He had established himself at once in the good graces of Madame Delaunay and she gave him a fine room overlooking a garden, which in season was filled with roses and oranges. Even now, pleasant aromatic odors came to him through the open window. He had been scarcely an hour in Charleston but he liked it already. The old city breathed with an ease and grace to which he was unused. The best name that he knew for it was fragrance.
He had a suit of fresh clothing in his saddle bags, and he arrayed himself with the utmost neatness and care. He felt that he must do so. He could not present himself in rough guise to a people who had every right to be fastidious.

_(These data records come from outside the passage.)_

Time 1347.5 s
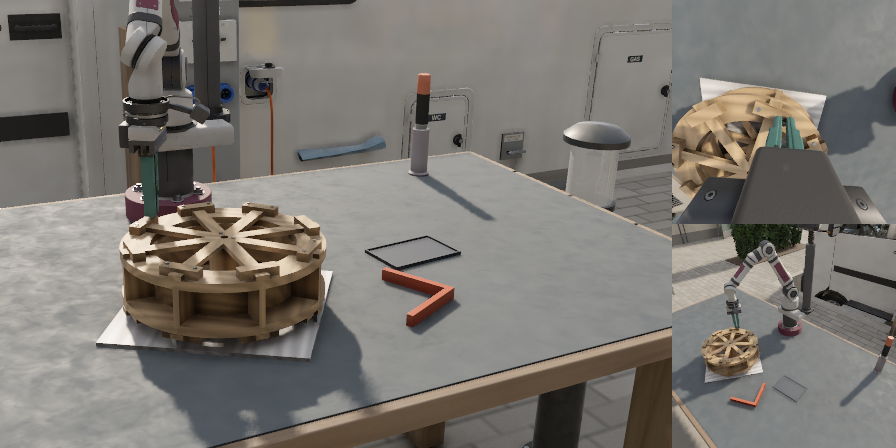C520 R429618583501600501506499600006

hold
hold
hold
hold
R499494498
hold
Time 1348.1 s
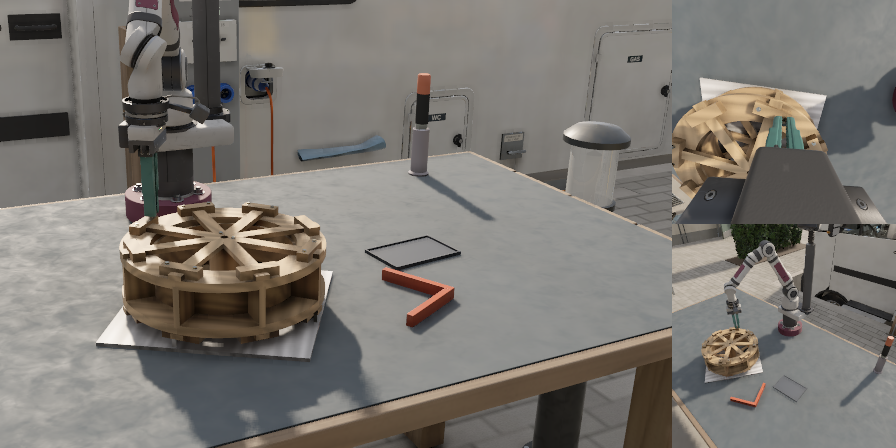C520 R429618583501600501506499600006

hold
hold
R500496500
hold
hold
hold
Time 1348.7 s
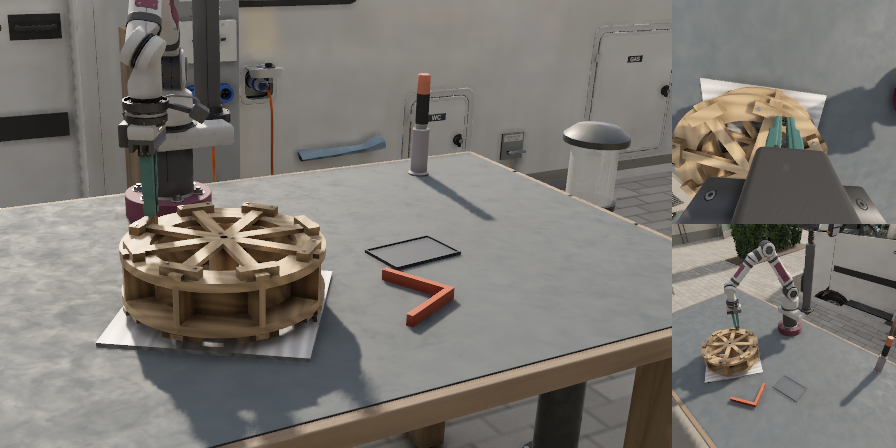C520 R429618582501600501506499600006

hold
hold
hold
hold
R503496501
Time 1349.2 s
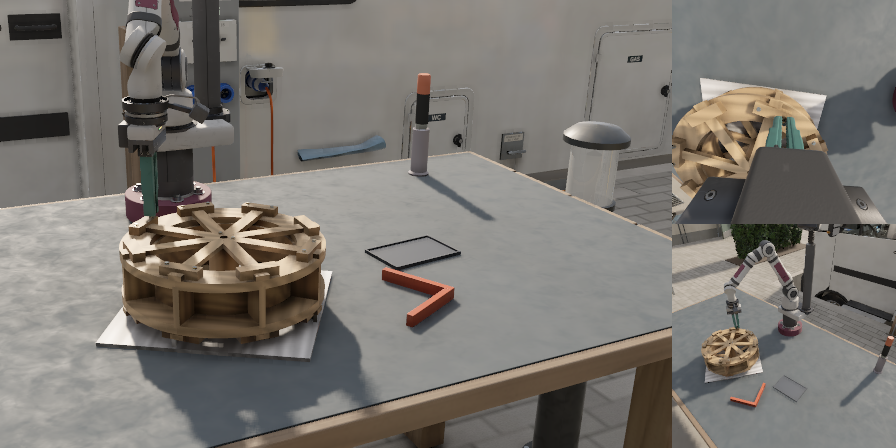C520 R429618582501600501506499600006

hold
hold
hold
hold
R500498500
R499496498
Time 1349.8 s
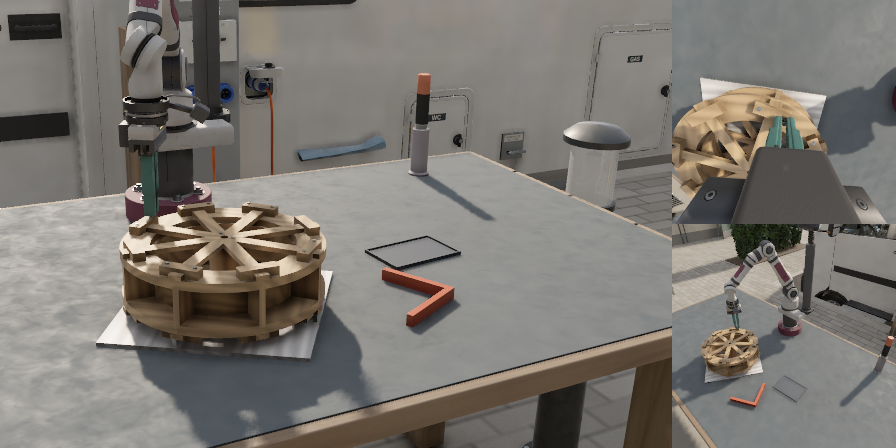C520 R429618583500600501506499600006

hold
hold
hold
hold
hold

He would also obtain further clothing out of the abundant store of money, as his father had wished him to make a good appearance and associate with the best.
He descended, and found Madame Delaunay in the garden, where she gave him welcome, with grave courtesy. She seemed to him in manner and bearing a woman of wealth and position, and not the keeper of an inn, doing most of the work with her own hands. He learned later that the two could go together in Charleston, and he learned also, that she was the grand-daughter of a great Haytian sugar planter, who had fled from the island, leaving everything to the followers of Toussaint l'Ouverture, glad to reach the shores of South Carolina in safety.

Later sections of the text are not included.